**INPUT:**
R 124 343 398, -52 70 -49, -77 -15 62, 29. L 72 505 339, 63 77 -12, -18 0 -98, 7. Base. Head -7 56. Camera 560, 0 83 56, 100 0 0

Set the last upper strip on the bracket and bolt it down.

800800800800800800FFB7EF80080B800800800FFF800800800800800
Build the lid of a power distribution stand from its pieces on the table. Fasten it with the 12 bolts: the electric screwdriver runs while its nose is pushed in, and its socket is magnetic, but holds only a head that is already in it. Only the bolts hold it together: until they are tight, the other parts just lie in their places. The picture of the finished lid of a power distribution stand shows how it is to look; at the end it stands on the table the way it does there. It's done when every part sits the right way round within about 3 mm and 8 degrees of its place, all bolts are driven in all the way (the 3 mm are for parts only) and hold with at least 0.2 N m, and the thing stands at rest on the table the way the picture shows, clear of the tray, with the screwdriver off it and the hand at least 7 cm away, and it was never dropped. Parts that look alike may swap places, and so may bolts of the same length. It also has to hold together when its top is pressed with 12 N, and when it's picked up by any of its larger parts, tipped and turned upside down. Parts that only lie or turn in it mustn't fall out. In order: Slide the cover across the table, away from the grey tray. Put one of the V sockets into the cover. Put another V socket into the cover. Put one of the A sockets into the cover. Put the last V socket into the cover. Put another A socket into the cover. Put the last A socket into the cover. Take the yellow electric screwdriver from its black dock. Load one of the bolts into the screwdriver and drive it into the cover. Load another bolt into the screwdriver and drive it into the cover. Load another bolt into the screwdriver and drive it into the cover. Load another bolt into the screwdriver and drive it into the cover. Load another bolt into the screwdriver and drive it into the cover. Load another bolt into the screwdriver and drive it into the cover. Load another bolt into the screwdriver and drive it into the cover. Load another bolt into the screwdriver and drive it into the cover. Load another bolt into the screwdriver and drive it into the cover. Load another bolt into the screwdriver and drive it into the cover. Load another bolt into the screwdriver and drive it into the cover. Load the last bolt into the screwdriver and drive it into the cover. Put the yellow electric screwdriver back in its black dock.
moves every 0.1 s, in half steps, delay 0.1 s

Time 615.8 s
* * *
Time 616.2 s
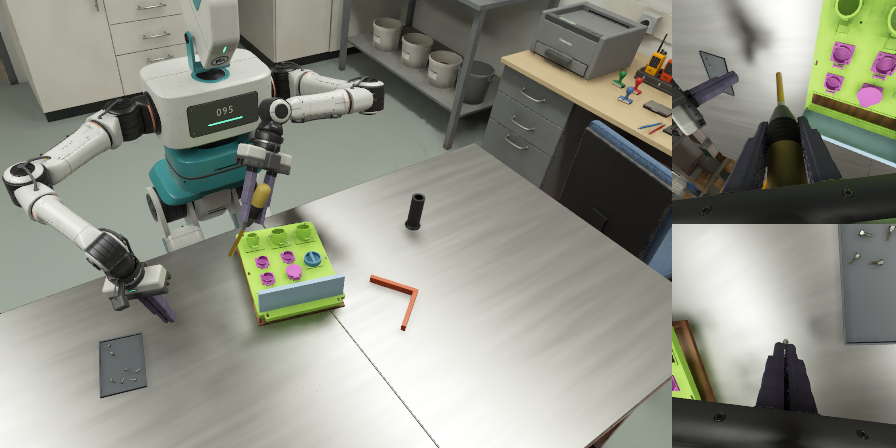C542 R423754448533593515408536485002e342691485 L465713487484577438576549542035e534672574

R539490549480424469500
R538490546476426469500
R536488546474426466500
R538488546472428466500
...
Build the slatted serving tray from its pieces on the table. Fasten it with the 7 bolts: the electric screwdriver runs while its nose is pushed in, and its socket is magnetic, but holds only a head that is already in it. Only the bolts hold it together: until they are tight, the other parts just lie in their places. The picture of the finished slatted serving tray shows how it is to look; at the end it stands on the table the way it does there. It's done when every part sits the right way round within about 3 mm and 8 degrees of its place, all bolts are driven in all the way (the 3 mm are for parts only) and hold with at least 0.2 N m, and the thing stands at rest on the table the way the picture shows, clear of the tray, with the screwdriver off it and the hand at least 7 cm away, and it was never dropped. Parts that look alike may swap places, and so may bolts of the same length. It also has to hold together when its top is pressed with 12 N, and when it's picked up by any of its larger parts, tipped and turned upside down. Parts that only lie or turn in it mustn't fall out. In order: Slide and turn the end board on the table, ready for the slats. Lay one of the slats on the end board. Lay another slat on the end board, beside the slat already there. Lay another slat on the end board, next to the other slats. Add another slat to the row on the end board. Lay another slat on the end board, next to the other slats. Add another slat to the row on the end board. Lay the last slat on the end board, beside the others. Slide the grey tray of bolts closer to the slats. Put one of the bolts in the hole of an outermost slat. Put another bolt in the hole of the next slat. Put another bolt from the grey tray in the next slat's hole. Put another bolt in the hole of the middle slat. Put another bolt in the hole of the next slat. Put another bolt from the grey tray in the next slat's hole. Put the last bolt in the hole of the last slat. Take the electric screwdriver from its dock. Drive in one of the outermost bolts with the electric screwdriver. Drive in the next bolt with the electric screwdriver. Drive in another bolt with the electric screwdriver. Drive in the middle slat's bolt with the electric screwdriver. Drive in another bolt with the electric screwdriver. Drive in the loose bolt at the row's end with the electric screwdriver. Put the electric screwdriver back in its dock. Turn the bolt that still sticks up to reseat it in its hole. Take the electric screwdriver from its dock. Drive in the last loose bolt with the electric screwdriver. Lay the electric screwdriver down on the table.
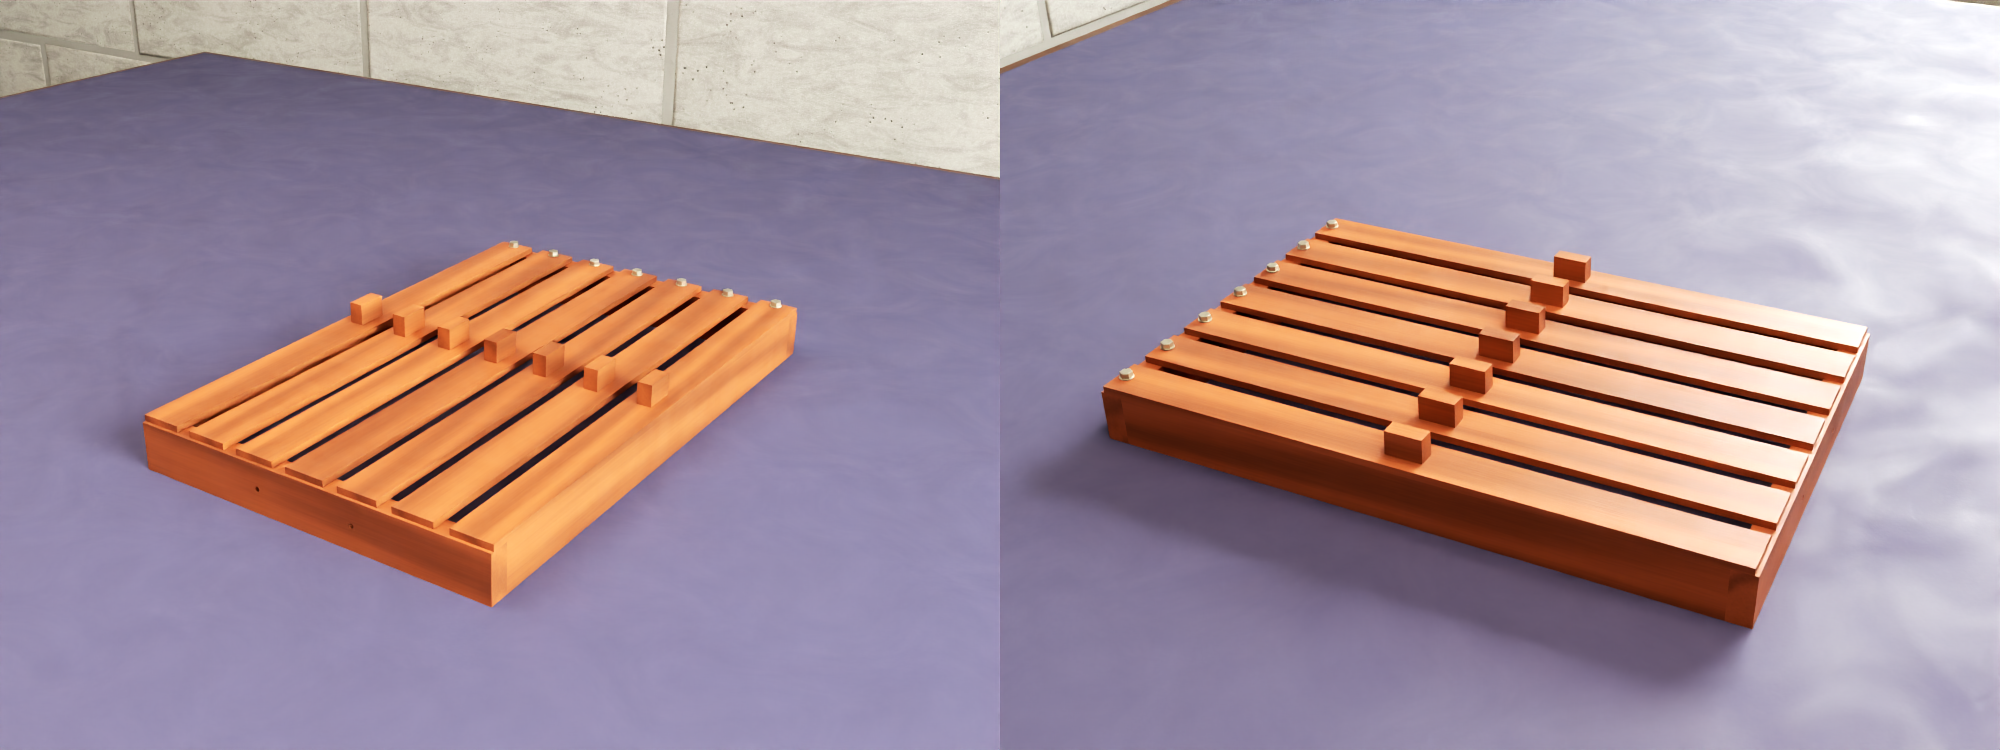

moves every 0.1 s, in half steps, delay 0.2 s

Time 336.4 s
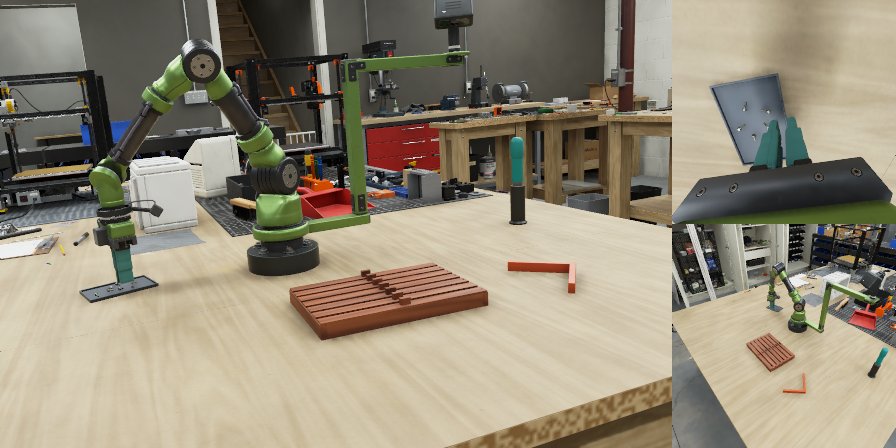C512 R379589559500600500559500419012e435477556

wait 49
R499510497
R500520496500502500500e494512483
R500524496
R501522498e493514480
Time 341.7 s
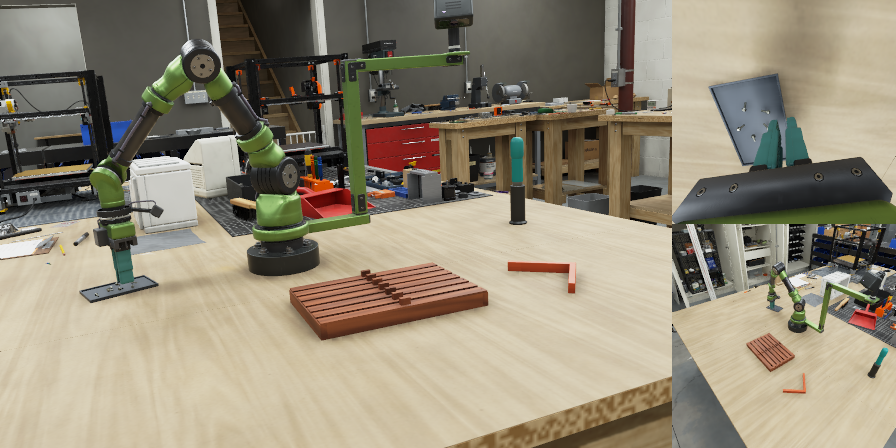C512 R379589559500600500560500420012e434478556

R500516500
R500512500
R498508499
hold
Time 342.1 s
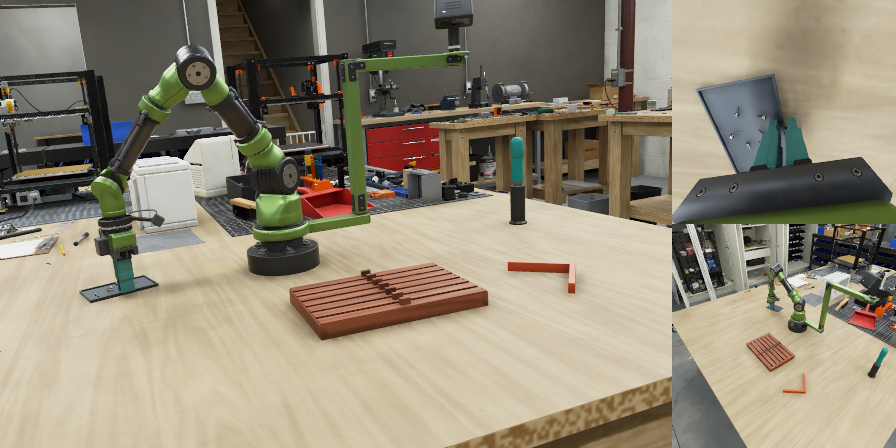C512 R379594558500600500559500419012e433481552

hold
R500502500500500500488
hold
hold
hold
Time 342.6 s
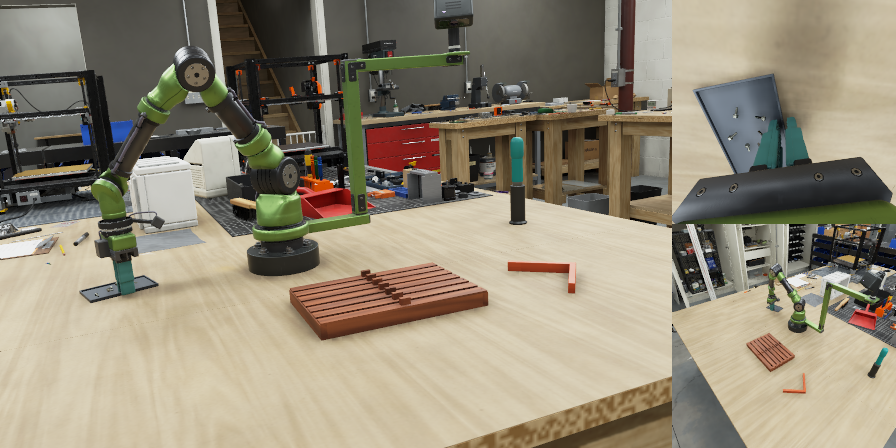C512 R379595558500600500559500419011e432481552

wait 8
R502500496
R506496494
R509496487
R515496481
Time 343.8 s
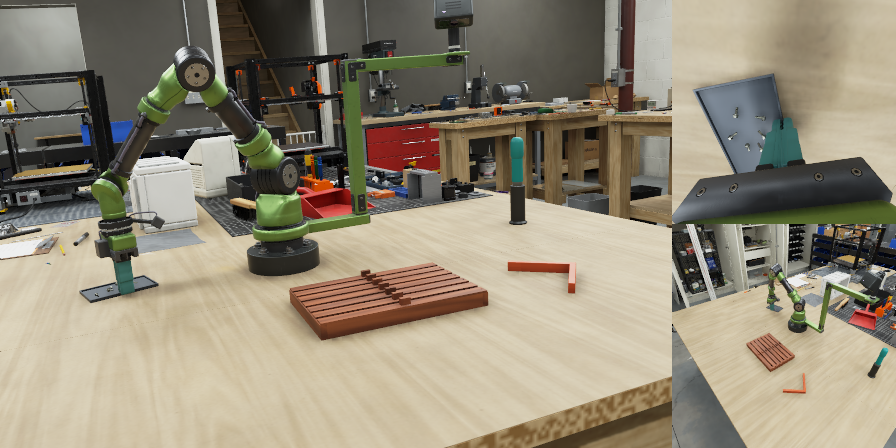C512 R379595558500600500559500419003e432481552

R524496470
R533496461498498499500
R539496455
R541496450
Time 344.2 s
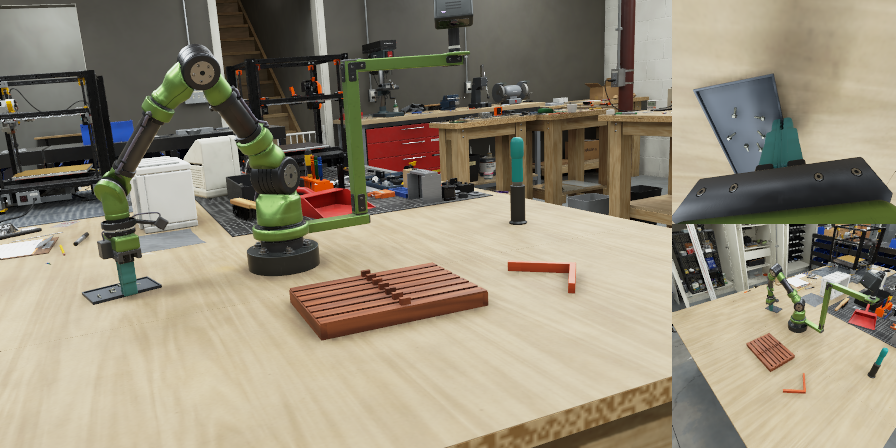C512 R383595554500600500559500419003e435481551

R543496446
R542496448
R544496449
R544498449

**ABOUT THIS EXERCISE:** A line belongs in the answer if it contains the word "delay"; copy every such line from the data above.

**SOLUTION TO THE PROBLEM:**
moves every 0.1 s, in half steps, delay 0.1 s
moves every 0.1 s, in half steps, delay 0.2 s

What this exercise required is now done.